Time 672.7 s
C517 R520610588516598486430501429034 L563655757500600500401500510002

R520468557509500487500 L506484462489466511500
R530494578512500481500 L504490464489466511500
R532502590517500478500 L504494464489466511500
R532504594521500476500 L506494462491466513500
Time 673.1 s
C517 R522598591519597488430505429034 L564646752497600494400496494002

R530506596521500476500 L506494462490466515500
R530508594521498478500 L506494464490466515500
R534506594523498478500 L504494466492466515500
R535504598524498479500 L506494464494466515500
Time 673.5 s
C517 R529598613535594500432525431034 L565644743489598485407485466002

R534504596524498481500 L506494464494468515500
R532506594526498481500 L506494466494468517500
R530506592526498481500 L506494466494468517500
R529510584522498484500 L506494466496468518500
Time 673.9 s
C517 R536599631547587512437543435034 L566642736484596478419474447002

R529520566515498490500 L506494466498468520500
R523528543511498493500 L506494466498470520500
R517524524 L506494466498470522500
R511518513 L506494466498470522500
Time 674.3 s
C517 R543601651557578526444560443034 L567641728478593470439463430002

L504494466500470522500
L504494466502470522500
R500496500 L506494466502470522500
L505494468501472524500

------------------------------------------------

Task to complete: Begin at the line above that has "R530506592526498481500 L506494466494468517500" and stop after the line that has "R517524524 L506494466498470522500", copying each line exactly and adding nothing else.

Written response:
R530506592526498481500 L506494466494468517500
R529510584522498484500 L506494466496468518500
Time 673.9 s
C517 R536599631547587512437543435034 L566642736484596478419474447002

R529520566515498490500 L506494466498468520500
R523528543511498493500 L506494466498470520500
R517524524 L506494466498470522500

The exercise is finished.